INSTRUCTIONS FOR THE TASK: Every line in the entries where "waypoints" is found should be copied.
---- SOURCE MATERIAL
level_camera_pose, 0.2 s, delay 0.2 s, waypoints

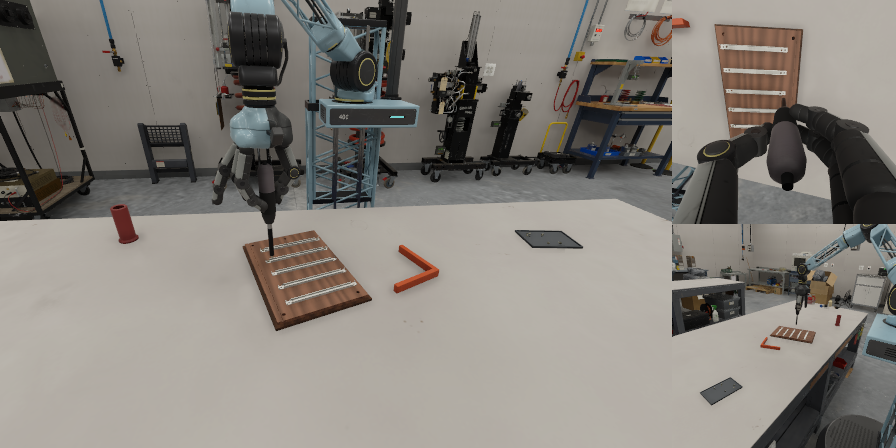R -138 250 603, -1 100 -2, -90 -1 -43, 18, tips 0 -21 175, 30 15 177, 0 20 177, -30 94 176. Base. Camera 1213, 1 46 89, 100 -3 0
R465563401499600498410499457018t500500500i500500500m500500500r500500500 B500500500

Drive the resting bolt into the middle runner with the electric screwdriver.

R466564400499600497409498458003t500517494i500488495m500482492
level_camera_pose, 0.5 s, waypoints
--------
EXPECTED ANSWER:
level_camera_pose, 0.2 s, delay 0.2 s, waypoints
level_camera_pose, 0.5 s, waypoints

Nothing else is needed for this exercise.